Organized by: Mohit Kumar Jolly (Indian Institute of Science), Sarthak Sahoo (Indian Institute of Science)

Note: this minisymposia has multiple sessions. The other session is: and Part-2.

1. Rebecca A Bekker University of Southern California
   "Modeling Cell-State Dynamics to Unravel and Counteract Immune Suppression in Breast Cancer Immunotherapy"
HER2+ breast cancer is aggressive and has historically had poor outcomes. Despite therapeutic advances, such as the development and approval of HER2 targeted therapies and the associated improved outcomes, resistance invariably develops. However, recent preclinical and clinical evidence suggest patients may benefit from combination therapies that include immunotherapy. The PANACEA trial, which investigated the efficacy of the combination of the HER2 monoclonal antibody trastuzumab and the PD-1 inhibitor pembrolizumab in HER2+ breast cancer, reported a 15% response rate in patients with PD-L1+ tumors. This unexpectedly low response rate may be the result of a highly tumor-engineered immune-suppressive niche containing MDSCs, Tregs, and TAMs. Understanding the interplay between pro- and anti-tumor immune subsets and HER2+ breast cancer cells is crucial for improving responses to immunotherapy and identifying novel therapeutic strategies. To this end, we developed an agent-based model (ABM) of tumor-immune interactions, which is initialized with digitized multiplex immunohistochemistry slides of untreated spontaneous lung metastases from the NT2.5LM HER2+ murine model. The ABM includes tumor evolution via mutations that affect PD-L1 expression, chemotherapy sensitivity, and proliferation speed. We explore how treatment regimens, combining chemotherapy, anti-PD-L1 and anti-CTLA-4, impact immune composition and suppression, and tumor evolution. The model provides a framework to explore how immune plasticity and tumor adaptation may co-evolve under therapy, and to generate hypotheses about potential mechanisms of resistance and strategies to counteract immunosuppression.
2. James Greene Clarkson University
   "Understanding therapeutic tolerance through a mathematical model of drug-induced resistance"
Resistance to chemotherapy is a major impediment to successful cancer treatment that has been studied over the past three decades. Classically, resistance is thought to arise primarily through random genetic mutations, after which mutated cells expand via Darwinian selection. However, recent experimental evidence suggests this evolution to resistance need not occur randomly, but instead may be induced by the application of the drug. In this work, we present a mathematical model that describes induced resistance. We utilize our mathematical model to study control-theoretic questions with respect to different clinical treatment protocols, and study the effect of different therapies across parameter regimes (e.g. we investigate patient-specific responses). An extended model is then fit to time-resolved in vitro experimental data. From observational data of total numbers of cells, the model unravels the relative proportions of sensitive and resistance subpopulations and quantifies their dynamics as a function of drug dose; the predictions are then validated using data on drug doses that were not used when fitting parameters.

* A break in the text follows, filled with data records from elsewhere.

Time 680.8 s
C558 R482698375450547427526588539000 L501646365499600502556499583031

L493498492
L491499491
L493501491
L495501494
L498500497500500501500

Optimal control techniques are then utilized to discover dosing strategies that could lead to better outcomes as quantified by lower total cell volume. These results are reported in J.L Gevertz, J.M Greene, S. Prosperi, N. Comandante-Lou, and E.D. Sontag. Understanding therapeutic tolerance through a mathematical model of drug-induced resistance. npj Systems Biology and Applications, 11, 2025
3. Sara Hamis Uppsala University
   "Growth rate-driven modelling elucidates phenotypic adaptation in BRAFV600E-mutant melanoma"
Phenotypic adaptation, the ability of cells to change phenotype in response to external pressures, has been identified as a driver of drug resistance in cancer. To quantify phenotypic adaptation in BRAFV600E-mutant melanoma, we develop a theoretical model that emerges from data analysis of WM239A-BRAFV600E cell growth rates in response to drug challenge with the BRAF-inhibitor encorafenib. Our model constitutes a cell population model in which each cell is individually described by one of multiple discrete and plastic phenotype states that are directly linked to drug-dependent net growth rates and, by extension, drug resistance. Data-matched simulations reveal that phenotypic adaptation in the cells is directed towards states of high net growth rates, which enables evasion of drug-effects. The model subsequently provides an explanation for when and why intermittent treatments outperform continuous treatments in vitro, and demonstrates the benefits of not only targeting, but also leveraging, phenotypic adaptation in treatment protocols.
4. Sarthak Sahoo Indian Institute of Science
   "Mathematical modelling of multi-axis plasticity in ER+ breast cancer"
Resistance of anti-estrogen therapy is a major clinical challenge in treating estrogen receptor positive (ER+) breast cancer. Recent studies highlight the role of non-genetic adaptations in drug tolerance, yet the mechanisms remain unclear. One of the key processes that underlies enhanced drug tolerance as well as metastatic potential is the process of epithelial-mesenchymal plasticity (EMP). Furthermore, lineage switching, and acquisition of immunosuppressive traits are also commonly observed. We investigate the role of genes involved in EMP to elucidate origins of such multi-axis cellular plasticity by mathematical modelling of underlying gene regulatory networks. Specifically, we show that six co-existing phenotypes are enabled by underlying gene regulatory network, with epithelial-sensitive and mesenchymal-resistant being dominant. Population dynamics analysis demonstrates how phenotypic plasticity promotes survival among sensitive and resistant cells, suggesting that mesenchymal-epithelial transition inducers could enhance anti-estrogen therapy effectiveness. Additionally, hybrid epithelial/mesenchymal (E/M) phenotypes, which exhibit high PD-L1 levels, contribute to immune evasion and enhanced metastatic fitness, obviating the need for a full EMT. Finally, multi-modal transcriptomic data analysis shows associations between EMT and luminal-basal plasticity, linking luminal breast cancer with epithelial states and basal breast cancer with hybrid E/M phenotypes and higher heterogeneity. Our mechanistic modelling of ER+ breast cancer recapitulates observed clinical and pre-clinical findings in spatial transcriptomic datasets, thus offering a predictive framework for characterizing intra-tumor heterogeneity and potential therapeutic interventions given a spatially heterogenous tissue sample. These insights underscore the importance of understanding phenotypic plasticity and non-genetic heterogeneity and its integration with spatial transcriptomics to improve treatment strategies for ER+ breast cancer.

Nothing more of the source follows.